You need to slow down, stat! We have trouble with the concept of slow, don’t we? Given the frenetic pace of modern life, it’s not surprising. We are feeding the lie that busier lives are better lives, and in doing so rushing recklessly towards stress-related sickness. According to this study, half of all working Aussies “experience high levels of occupational burnout”. The knowledge that much of this stress is self-created doesn’t seem to stop us running ourselves ragged.

But despite mind-spinning reports that scientists have broken the universe’s speed limit (it’s something to do with the speed of light in a vacuum, apparently; what do I know? I’m a fashion person), down here we simply cannot accelerate for ever. Something’s going to get in the way. Like corners. Or our frayed tempers. What kind of status symbol is exhaustion anyway?.

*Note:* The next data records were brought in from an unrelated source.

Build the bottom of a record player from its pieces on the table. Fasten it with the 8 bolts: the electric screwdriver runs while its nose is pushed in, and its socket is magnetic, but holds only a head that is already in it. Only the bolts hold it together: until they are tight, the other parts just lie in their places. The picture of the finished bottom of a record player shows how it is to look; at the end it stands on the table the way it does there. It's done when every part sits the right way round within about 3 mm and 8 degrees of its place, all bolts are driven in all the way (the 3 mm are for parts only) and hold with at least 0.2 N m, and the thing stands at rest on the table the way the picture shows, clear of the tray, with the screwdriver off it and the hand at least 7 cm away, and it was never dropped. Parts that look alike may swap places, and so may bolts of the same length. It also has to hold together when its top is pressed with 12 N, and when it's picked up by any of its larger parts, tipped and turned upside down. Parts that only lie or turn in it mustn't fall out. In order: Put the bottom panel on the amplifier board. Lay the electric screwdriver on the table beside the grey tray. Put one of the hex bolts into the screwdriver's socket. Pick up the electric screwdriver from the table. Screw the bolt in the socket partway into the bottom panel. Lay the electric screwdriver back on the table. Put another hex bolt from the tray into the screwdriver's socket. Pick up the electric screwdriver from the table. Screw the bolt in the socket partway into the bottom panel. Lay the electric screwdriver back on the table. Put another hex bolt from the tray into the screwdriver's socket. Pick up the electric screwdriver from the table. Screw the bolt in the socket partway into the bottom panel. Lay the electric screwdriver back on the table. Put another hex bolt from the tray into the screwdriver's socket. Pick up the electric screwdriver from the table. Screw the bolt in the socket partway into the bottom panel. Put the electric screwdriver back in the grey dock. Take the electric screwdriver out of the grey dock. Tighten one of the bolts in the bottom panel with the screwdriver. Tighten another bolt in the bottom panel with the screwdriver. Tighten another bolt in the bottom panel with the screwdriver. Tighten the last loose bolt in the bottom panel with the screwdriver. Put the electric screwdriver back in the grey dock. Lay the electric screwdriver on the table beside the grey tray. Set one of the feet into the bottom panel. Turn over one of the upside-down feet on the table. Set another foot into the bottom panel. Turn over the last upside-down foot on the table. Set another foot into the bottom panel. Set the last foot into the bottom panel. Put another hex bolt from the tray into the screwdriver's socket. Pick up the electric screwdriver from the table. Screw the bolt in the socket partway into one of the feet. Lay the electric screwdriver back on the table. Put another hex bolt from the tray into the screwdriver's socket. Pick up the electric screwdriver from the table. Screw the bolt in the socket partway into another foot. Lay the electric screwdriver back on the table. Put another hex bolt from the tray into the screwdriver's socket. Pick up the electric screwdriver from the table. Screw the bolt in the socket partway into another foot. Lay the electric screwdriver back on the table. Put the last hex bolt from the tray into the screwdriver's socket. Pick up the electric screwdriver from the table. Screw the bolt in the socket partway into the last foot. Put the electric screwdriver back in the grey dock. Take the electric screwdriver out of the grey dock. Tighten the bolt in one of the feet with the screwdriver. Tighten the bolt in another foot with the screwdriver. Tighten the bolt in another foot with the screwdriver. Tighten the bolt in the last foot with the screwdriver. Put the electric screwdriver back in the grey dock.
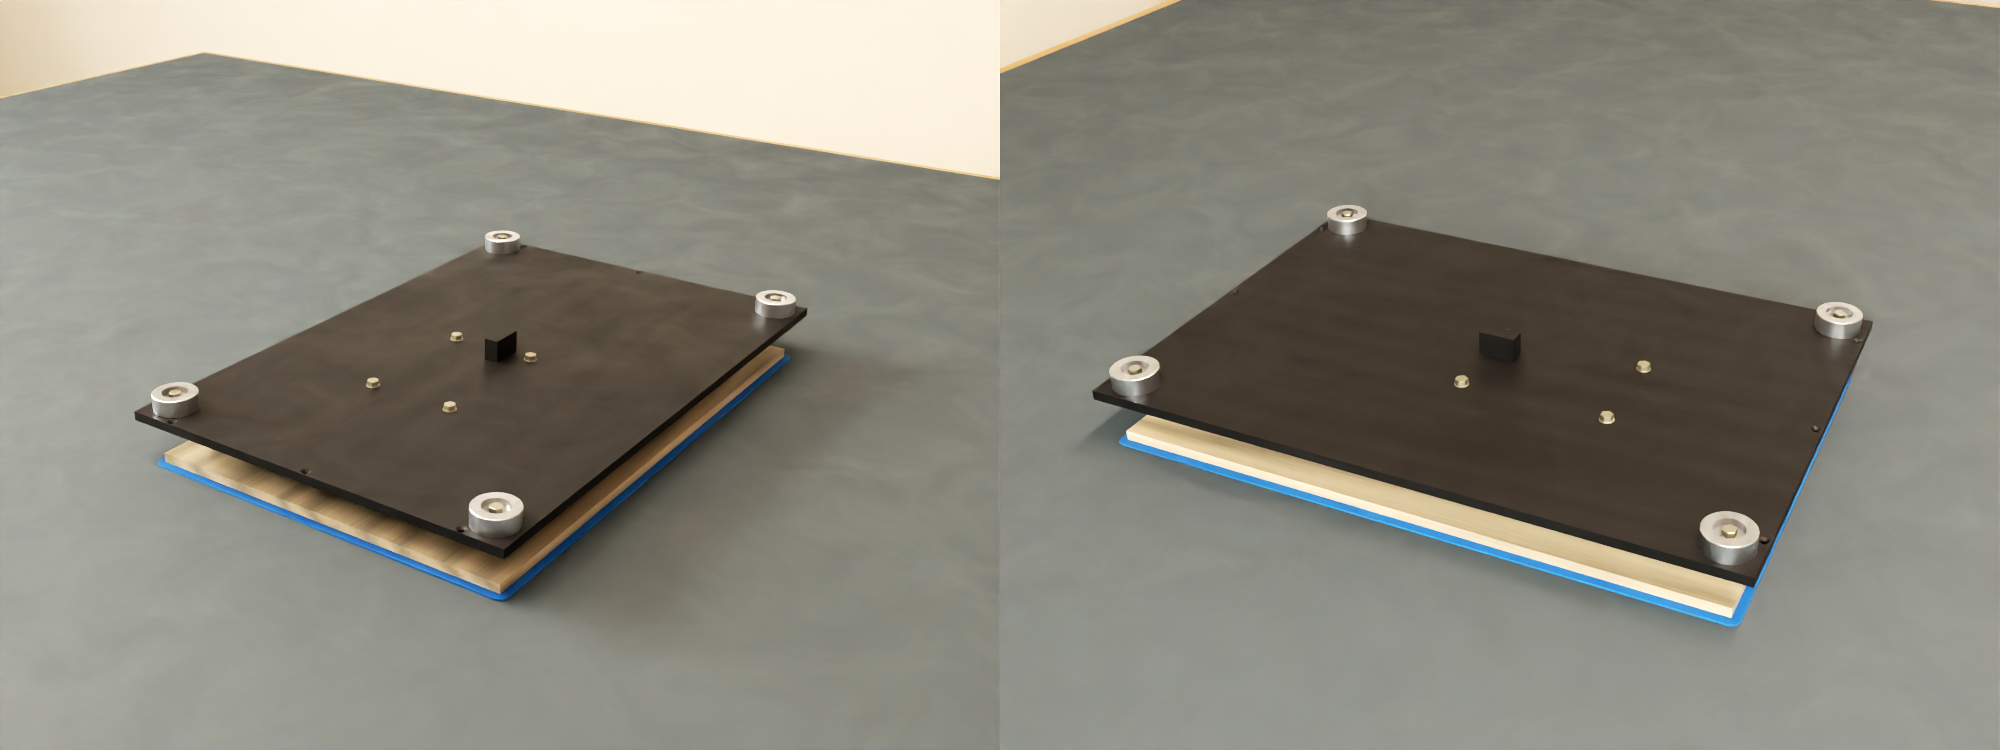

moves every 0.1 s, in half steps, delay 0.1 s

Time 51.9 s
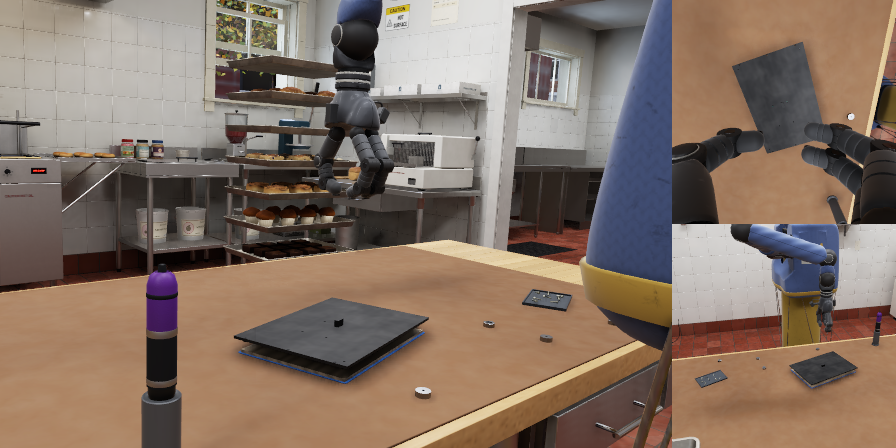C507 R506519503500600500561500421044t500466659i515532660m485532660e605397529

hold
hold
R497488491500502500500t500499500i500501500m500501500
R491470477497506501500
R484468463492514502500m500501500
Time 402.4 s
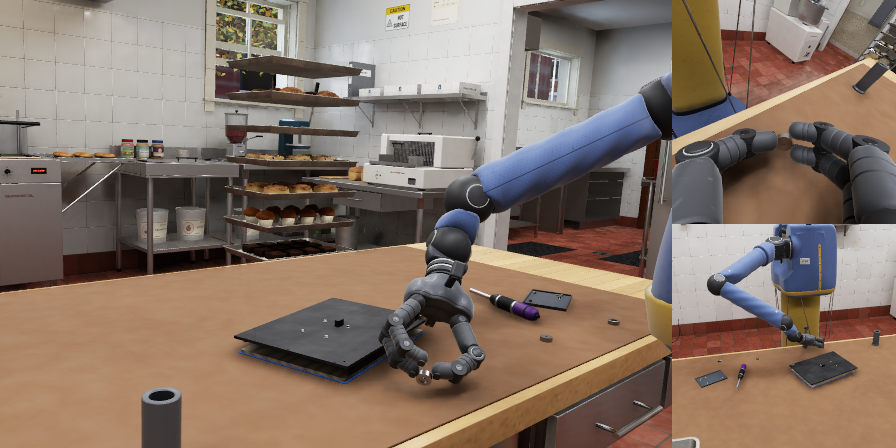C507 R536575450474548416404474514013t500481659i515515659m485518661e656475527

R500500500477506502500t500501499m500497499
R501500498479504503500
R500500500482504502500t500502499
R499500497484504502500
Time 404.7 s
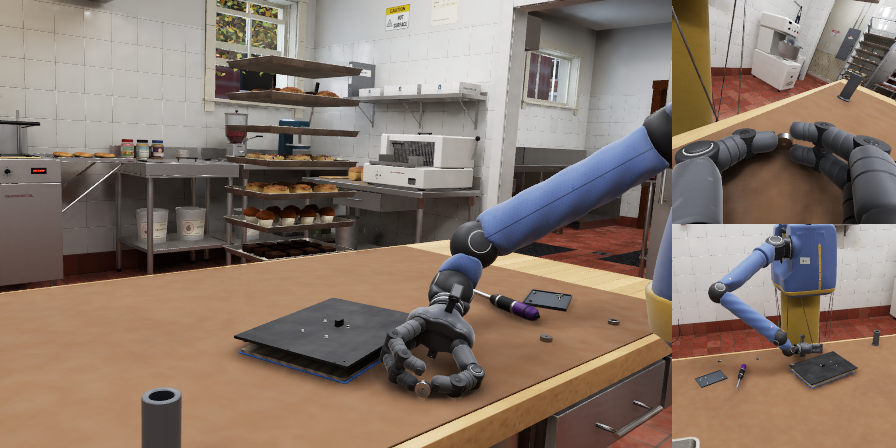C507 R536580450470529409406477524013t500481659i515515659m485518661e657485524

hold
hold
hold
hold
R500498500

“When we rush through our days, rarely taking the time to slow down and consider our choices, actions, or interactions, we miss out on so much,” Slow author Brooke McAlary says. “We miss out on real connection to the people we spend time with, the places we live and the things we choose to own, and we miss out on quality in those same things. When we choose to slow down, even just a little each day, we give ourselves the opportunity to connect and be present, and to really pay attention.”

She reckons the result is feeling happier, healthier and more grounded. “It’s in paying attention that life reveals so many of its little treasures, that we’d otherwise be too busy to notice,” McAlary says.

She notes that a growing number of people are recognising the wisdom of such thinking, and there’s a “general movement towards slow living, that takes in meditation and digital detoxes as well as things like the slow food and slow fashion”.

The slow food movement was founded by Italian chef Carlo Petrini in the 1980s, and advocates for seasonal eating based on local, natural produce, cooked mindfully “to recognise the strong connections between plate, planet, people, politics and culture”.

Slow fashion is trickier to define. Is it about hand-made, natural fibres, mending and DIY? Or bespoke, made-to-order, limited editions that are worth the wait? Can the big brands really embrace slow fashion? How will the digital world respond?